The Call

I am writing this as a break from working on a new motet for Emmanuel Church, the latest in a series of pieces I have made over the last two decades for that remarkable community and its remarkable musical traditions. The text is a George Herbert poem, the same one that Vaughan Williams used in the Five Mystical Songs:

The Call

Come, my Way, my Truth, my Life:
Such a Way, as gives us breath:
Such a Truth, as ends all strife:
Such a Life, as killeth death.

Come, my Light, my Feast, my Strength:
Such a Light, as shows a feast:
Such a Feast, as mends in length:
Such a Strength, as makes his guest.

Come, my Joy, my Love, my Heart:
Such a Joy, as none can move:
Such a Love, as none can part:
Such a Heart, as joyes in love.

I believe my colleague Carson Cooman has set the text as well. I am sure there must be other composers who have been attracted to the lapidary quality of this poem.

I am working a little differently from my customary process of keeping one eye on the text while composing and taking the form of the poem as a compositional constraint.

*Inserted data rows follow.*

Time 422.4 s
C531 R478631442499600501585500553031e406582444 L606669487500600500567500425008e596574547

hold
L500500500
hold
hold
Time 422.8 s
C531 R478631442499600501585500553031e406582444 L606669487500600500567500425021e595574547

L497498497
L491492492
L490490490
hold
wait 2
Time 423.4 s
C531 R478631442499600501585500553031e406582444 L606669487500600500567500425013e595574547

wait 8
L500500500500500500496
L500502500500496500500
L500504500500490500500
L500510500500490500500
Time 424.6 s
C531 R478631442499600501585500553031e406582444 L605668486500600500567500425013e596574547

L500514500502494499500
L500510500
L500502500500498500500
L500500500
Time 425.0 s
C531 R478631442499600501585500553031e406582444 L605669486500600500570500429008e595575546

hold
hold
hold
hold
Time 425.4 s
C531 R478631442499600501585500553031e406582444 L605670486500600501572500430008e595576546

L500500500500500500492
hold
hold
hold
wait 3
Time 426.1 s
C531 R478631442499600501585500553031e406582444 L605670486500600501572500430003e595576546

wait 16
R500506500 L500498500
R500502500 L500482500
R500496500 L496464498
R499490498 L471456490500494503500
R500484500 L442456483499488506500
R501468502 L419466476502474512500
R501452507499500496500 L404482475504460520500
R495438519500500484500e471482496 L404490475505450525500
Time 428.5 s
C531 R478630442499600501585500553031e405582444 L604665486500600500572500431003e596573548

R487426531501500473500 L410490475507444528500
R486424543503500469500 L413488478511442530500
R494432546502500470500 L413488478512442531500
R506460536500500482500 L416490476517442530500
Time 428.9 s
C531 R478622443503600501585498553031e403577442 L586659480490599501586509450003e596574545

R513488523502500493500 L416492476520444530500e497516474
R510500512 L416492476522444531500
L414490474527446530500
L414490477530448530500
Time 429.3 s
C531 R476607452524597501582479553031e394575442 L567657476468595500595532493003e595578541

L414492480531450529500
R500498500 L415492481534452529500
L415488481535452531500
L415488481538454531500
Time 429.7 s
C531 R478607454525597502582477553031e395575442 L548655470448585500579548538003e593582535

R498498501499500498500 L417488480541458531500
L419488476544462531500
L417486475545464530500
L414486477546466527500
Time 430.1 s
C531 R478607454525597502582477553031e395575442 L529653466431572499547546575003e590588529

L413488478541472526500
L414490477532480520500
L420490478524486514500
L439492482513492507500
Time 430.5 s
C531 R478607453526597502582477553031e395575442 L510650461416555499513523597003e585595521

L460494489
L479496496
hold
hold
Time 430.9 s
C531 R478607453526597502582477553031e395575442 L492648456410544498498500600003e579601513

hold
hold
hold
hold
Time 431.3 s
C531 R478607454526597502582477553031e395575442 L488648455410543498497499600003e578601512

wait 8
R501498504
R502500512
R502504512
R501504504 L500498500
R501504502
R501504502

Here I find myself – at least in portions of the piece – working out the musical shapes first, then fitting text to those shapes. Of course, the musical motifs were first suggested by the rhythms and inflections of the poem, but I am letting musical considerations determine how long a section goes or what dramatic contour it projects, rather than the piece being fundamentally text-driven. I wouldn’t call it a deconstruction; what I am doing is rather more mild-mannered than that. But I can’t recall when I have treated a poem in quite such a non-linear manner. It’s a way of breaking free of a tightly circumscribed poetic form, I suppose.

If I finish this soon enough, it will be heard at the Sunday Eucharist of Emmanuel Church, Boston, on January 26. Time to get back to work.